Gently, the Keeper lifted one of the black cloths off the cage next to him. In it, twisted upon itself in a coil of dark, earth brown, was a brown snake. Still—impossibly so, Ayae thought—the thick creature watched the hairless man as he pulled a small mouse out from beneath a table. He dropped it into his beaker, then lifted the soaking, squirming creature out and placed it through the bars of the snake’s cage.

A moment later, it was gone.

“Knowledge,” Fo said, as the snake settled back into stillness. “Awful things are done in its name.”

Unsure what to say, Ayae was saved by the return of Bau who smiled slightly at her. “We might have a problem,” he said, changing the subject.

“Did they find it?” Fo asked.

“In a way.” In a fresh white robe, the handsome man lowered himself into a chair. “He was there.”

Fo turned slowly from his snake, regarding the other man intently. “You didn’t try to fight him, did you?”

“Do I look like a fool?”

“You look like a man who moments ago was covered in blood.”

“I know the laws as well as you do.”

“And you know just as I do that he has no time for the laws.”

Bau’s expression was sour. “A soldier was attacked by the Quor’lo. That was his blood you saw.”

“And the Madman?”

“Last I heard, he was chasing a Quor’lo down a hole.”

Behind Fo, the snake began to move in discomfort. “What do you think he’s doing here, then?”

He sent him, obviously.”

“What if he came of his own accord? It is difficult to tell with him these days.”

“Aelyn would know,” Bau said, troubled. “She watches him, closely.”

“And if she already knew?”

Ayae—tearing her eyes from the shifting form of the snake, the mouse still visible in it—said, “Who are you talking about?”

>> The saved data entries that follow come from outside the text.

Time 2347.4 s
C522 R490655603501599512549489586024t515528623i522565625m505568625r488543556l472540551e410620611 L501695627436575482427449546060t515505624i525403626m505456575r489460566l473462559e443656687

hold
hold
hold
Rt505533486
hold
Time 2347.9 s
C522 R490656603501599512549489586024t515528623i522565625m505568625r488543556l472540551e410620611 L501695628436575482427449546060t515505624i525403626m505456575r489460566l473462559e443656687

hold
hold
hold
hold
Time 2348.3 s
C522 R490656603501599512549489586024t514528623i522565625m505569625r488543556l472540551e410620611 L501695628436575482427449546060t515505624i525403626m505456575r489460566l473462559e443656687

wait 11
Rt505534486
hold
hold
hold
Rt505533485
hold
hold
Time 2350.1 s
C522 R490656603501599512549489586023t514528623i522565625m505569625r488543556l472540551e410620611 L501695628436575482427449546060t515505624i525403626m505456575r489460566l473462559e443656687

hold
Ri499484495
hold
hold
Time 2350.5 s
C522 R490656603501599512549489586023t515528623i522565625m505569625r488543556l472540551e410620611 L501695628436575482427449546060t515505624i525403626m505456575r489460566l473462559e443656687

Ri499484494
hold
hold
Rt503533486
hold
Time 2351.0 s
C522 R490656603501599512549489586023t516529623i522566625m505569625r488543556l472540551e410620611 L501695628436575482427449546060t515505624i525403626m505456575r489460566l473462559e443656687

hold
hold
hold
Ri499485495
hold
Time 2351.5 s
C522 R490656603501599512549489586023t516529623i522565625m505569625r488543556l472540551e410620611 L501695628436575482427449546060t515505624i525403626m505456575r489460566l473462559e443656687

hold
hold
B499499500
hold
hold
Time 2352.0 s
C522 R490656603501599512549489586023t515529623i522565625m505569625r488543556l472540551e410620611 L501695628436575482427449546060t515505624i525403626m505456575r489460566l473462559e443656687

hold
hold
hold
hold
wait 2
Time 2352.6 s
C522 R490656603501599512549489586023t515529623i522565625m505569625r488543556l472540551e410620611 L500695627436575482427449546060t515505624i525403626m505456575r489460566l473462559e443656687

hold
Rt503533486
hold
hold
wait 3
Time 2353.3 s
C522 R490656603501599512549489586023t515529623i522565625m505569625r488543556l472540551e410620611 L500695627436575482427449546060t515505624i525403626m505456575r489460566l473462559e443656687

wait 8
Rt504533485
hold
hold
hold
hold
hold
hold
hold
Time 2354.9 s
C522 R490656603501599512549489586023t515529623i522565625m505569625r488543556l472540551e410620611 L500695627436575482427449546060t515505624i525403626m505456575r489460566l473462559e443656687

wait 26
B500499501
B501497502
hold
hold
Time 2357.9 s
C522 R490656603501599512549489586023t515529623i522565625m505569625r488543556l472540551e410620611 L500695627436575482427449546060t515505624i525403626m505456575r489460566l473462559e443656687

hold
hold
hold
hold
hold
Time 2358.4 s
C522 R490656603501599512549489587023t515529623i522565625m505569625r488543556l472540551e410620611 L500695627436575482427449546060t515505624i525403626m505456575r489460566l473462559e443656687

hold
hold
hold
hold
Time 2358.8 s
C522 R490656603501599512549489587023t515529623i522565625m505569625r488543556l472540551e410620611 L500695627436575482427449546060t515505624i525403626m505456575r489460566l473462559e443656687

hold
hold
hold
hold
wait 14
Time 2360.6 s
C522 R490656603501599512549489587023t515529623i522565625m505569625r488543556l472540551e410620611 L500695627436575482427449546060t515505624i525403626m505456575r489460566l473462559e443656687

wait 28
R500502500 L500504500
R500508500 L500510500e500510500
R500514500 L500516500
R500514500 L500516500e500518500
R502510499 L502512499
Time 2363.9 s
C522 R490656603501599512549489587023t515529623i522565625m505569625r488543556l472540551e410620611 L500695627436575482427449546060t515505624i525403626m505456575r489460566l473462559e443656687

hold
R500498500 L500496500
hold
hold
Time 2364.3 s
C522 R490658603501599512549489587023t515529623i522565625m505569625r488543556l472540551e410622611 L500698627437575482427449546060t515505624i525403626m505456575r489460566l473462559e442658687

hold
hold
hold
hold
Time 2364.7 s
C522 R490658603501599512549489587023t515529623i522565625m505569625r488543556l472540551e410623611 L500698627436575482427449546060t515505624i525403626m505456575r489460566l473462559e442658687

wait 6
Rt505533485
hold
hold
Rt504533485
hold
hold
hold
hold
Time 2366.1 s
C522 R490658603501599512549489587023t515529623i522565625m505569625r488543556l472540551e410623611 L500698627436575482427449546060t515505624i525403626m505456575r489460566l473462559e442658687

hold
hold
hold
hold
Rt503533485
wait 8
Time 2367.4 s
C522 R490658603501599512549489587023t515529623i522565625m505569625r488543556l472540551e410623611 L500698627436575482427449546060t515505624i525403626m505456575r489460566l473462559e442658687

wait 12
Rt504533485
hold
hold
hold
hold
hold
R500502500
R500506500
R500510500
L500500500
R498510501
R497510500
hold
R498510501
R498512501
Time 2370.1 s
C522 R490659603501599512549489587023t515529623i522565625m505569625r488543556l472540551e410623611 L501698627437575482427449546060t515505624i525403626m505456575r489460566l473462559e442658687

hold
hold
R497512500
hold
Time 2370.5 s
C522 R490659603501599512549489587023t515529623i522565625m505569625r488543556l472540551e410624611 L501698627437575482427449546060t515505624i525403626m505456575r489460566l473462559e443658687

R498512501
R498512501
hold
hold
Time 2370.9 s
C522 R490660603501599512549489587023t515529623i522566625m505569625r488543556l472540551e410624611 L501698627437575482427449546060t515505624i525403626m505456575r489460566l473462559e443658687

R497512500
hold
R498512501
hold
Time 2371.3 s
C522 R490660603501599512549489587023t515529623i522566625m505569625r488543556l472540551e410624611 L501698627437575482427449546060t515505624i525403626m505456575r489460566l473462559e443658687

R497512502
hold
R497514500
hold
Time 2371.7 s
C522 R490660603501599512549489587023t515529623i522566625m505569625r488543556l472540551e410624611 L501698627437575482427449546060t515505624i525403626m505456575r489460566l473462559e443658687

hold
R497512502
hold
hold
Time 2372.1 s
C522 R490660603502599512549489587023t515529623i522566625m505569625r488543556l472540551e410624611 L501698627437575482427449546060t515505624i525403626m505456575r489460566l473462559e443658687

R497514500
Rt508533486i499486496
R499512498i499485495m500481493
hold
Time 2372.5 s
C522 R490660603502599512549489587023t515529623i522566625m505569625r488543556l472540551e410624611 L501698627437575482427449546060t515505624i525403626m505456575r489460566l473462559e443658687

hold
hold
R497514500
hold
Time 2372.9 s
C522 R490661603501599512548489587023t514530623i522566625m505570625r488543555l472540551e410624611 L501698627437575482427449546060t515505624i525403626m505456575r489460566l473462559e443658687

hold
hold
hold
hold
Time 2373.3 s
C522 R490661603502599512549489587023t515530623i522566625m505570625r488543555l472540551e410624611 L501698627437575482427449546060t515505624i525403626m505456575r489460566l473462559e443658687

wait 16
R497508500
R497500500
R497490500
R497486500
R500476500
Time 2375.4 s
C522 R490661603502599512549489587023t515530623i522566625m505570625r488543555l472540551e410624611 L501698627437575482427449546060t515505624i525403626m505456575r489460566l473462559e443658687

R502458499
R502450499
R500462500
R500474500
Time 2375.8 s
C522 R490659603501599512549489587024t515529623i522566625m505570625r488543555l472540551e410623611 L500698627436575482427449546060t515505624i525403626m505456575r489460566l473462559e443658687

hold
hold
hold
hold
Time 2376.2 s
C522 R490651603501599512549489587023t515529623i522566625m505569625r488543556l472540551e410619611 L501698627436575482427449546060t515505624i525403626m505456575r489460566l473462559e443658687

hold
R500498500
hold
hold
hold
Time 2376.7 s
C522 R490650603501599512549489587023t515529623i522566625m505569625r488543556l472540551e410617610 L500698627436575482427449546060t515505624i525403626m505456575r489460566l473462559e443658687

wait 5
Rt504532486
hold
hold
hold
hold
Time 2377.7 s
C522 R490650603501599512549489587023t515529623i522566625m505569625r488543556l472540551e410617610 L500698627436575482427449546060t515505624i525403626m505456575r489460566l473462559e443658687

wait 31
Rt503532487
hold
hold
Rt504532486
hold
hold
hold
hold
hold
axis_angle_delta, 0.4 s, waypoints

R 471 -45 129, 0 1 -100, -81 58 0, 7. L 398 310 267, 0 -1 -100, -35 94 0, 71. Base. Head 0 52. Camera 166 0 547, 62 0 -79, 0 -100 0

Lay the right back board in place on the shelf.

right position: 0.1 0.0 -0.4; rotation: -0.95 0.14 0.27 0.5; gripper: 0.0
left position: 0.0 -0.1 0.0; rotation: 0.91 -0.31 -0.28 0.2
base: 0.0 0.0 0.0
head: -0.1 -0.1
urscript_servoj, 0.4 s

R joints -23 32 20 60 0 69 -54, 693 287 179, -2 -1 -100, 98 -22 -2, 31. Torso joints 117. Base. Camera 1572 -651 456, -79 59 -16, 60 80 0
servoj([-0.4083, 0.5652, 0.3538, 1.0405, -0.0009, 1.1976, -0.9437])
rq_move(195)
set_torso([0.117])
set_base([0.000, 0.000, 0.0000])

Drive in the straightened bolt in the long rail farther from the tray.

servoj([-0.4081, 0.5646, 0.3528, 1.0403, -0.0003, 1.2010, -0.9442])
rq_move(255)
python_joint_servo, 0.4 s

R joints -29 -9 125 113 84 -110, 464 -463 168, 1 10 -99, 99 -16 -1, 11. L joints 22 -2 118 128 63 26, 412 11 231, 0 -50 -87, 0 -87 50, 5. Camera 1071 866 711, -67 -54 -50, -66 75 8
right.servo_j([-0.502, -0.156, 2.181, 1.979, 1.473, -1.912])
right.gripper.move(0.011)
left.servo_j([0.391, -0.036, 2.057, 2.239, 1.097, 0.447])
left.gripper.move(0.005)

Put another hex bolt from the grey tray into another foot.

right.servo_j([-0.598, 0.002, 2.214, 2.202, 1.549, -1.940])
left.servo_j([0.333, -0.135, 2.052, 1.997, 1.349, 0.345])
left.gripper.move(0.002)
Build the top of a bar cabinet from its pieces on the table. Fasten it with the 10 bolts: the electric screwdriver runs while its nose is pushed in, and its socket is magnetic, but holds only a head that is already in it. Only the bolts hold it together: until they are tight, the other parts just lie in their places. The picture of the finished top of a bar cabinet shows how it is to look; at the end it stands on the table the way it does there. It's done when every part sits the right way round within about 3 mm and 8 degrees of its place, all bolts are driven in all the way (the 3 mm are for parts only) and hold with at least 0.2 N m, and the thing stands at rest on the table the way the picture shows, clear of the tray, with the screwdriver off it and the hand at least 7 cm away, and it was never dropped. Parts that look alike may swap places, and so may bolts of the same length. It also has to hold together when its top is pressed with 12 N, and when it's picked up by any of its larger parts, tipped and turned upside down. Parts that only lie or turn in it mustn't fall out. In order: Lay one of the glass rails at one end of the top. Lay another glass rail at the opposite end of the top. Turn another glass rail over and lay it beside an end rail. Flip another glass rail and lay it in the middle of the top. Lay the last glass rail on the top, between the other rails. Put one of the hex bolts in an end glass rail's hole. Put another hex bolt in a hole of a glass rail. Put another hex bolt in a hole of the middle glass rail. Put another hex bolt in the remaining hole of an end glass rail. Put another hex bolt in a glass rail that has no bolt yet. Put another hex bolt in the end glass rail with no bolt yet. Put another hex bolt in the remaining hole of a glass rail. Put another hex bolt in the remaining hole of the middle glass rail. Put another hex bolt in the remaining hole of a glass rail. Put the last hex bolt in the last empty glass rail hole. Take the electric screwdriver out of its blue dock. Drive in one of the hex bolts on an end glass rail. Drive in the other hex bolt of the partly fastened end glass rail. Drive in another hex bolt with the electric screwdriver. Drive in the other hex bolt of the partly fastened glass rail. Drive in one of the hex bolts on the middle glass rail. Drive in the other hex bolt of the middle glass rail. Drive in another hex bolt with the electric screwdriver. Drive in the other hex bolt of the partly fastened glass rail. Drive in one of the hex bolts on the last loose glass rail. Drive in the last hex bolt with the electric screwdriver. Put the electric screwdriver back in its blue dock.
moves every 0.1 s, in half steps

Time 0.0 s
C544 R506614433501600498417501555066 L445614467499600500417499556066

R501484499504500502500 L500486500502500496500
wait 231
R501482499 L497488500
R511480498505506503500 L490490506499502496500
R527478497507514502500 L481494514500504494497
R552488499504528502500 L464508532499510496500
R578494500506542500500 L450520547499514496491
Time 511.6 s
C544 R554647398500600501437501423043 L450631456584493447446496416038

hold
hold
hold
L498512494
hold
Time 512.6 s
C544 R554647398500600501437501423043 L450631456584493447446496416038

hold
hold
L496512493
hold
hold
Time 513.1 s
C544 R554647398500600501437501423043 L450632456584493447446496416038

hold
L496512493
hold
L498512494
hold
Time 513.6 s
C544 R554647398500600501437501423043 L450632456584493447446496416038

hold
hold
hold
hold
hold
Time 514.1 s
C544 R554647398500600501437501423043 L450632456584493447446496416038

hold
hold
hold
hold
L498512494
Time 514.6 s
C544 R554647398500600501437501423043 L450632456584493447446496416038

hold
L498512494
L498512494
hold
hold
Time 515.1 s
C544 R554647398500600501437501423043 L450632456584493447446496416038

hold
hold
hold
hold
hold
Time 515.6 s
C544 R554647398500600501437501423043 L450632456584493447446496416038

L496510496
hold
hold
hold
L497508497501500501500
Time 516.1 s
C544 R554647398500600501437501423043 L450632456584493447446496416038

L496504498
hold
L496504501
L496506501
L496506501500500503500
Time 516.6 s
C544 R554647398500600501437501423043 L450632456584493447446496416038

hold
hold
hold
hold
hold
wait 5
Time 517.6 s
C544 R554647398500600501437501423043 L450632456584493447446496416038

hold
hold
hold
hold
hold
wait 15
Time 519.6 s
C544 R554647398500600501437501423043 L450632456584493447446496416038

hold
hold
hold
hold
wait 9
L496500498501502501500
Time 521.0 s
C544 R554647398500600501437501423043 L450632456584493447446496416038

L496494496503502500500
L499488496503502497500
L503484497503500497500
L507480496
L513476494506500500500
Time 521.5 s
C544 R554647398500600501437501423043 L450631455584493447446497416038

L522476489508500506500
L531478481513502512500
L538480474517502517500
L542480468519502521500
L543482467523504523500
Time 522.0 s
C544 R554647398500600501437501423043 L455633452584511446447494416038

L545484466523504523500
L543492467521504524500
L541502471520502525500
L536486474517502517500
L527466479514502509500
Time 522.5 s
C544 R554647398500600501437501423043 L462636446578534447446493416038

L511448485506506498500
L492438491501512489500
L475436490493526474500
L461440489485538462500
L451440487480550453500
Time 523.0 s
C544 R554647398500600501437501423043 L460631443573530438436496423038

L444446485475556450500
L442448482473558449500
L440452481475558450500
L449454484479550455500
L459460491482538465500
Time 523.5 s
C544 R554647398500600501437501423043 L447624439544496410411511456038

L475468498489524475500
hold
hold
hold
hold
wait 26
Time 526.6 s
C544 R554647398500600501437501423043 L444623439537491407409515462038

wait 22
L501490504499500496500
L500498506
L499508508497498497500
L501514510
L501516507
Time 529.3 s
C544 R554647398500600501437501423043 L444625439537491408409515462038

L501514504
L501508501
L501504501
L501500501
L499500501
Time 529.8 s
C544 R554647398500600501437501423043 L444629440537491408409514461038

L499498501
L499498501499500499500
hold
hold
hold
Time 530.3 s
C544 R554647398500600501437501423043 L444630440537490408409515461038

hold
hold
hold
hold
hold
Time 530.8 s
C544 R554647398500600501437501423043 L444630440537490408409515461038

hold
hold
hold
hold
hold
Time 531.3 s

“Your savior,” Fo replied.

Bau’s eyebrows rose. “Really?”

She should leave. The thought was clear. She was out of her depth. She would gain nothing by being here, would learn nothing that they did not already think she should know. There were other ways, other people. Ayae took a step backward. As she took that first step Fo shook his head, his scarred eyes holding her. “If you have questions, ask, child. You need not fear the asking.”

“You are scaring her, Fo,” the other man said, rising from his seat. Shaking his head, he closed his warm hand around her arm gently. “Ignore his tone. Fo has a history with the man who saved you, though he is probably not even aware of it.”

“Zaifyr,” she whispered.

“Is that the name he’s using?”

“Who is he?”

Bau guided her to a seat that was touched by the last of the morning’s sunlight. She could see the snake’s skin bulging, but worse, could see the outline of the soaked mouse. “A man, like you and me. But a man thousands of years old, older than either myself or Fo. A man who talks to the dead, as if they were his own.”

“Which he once said they were,” Fo added, his tone heavy with dislike.

“How do you know this?”

Behind the hairless man, the sound of scratching began, the mouse’s frantic movements tearing through the snake’s skin. “Because,” he said, “a long time ago, my parents worshipped him as a god.”